O Ministério da Fazenda vai tentar reverter no Senado a decisão da Câmara dos Deputados de substituir a Selic, taxa básica de juros, pela Taxa de Juros de Longo Prazo (TJLP) na correção dos débitos rurais inscritos na dívida ativa da União. A decisão da Câmara foi tomada hoje em votação a destaque à Medida Provisória 432.

Agência Estado |

O secretário-adjunto de Política Agrícola do Ministério da Fazenda, Gilson Bittencourt, disse que a estratégia será mostrar aos senadores que a mudança é desestímulo ao pagamento em dia pelos devedores e um incentivo ao produtor inadimplente.

Segundo ele, a decisão da Câmara é grave porque rompeu com um princípio básico seguido pelo governo nos processos de renegociação de dívidas: de que o produtor inadimplente deve ter um tratamento pior do que aqueles que pagam em dia. Ele alertou que a medida vai estimular os devedores a correrem para que os seus débitos sejam inscritos em dívida ativa da União para obterem a renegociação mais vantajosa. Isso porque, com a decisão da Câmara, o produtor inscrito em dívida ativa acabará pagando menos do quem pagou a dívida em dia ou parcelou o débito. "A taxa será menor que a taxa colocada na dívida rural, que é de 6,75%", destacou. A TJLP está em 6,25% ao ano desde julho de 2007. A Selic, por sua vez, está em 13% ao ano.
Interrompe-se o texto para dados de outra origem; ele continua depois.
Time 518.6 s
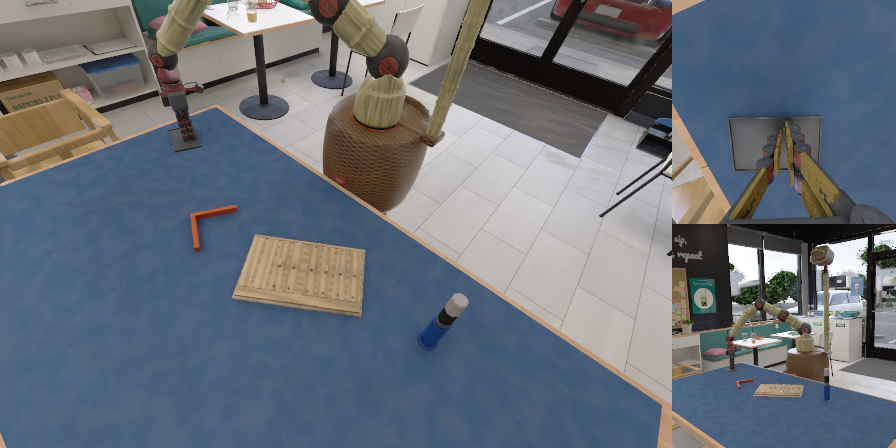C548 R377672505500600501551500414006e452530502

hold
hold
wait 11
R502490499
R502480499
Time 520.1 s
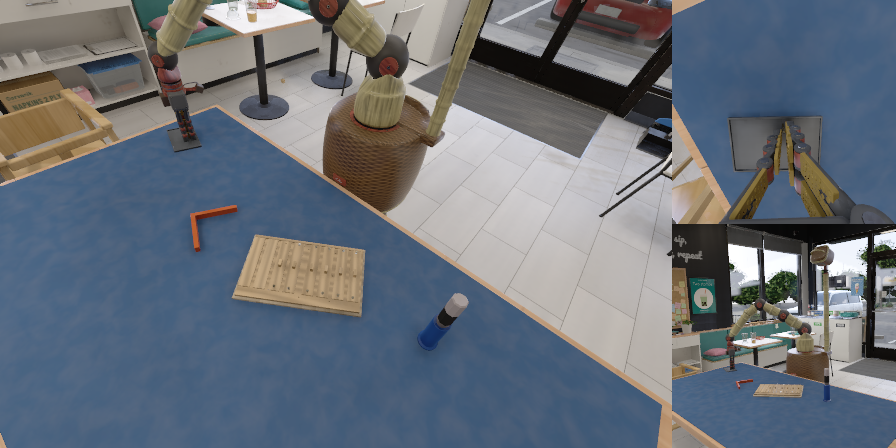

"No Senado teremos um espaço importantíssimo no qual vamos tentar colocar a nossa lógica que é um incentivo para o inadimplência", afirmou o secretário após acompanhar a votação da Medida Provisória 342 na Câmara. Ele evitou antecipar se o Ministério da Fazenda poderá propor o veto a este artigo porque ainda tem a face do Senado Federal. Ele ressaltou que a mudança aprovada pela Câmara é apenas um item de quase 60 artigos da MP. "Os outros artigos ficaram de acordo com o que foi negociado". Bittencourt se reuniu após a votação com o secretário extraordinário de Reformas Econômico-Fiscais, Bernard Appy.

O secretário não soube informar quanto o governo deixará de arrecadar com a mudança. "Na prática, o que está na dívida ativa já teve o impacto primário quando entrou lá. Para as pessoas que liquidarem continua a mesma coisa. Quem for renegociar em 10 anos em vez da atualização ser dada pela Selic vai ser pela TJLP", disse. O secretário ressaltou que a mudança não afetará os débitos rurais futuros, inscritos em dívida ativa da União a partir de maio do ano que vem. Ele também evitou fazer comentários sobre o precedente jurídico da medida.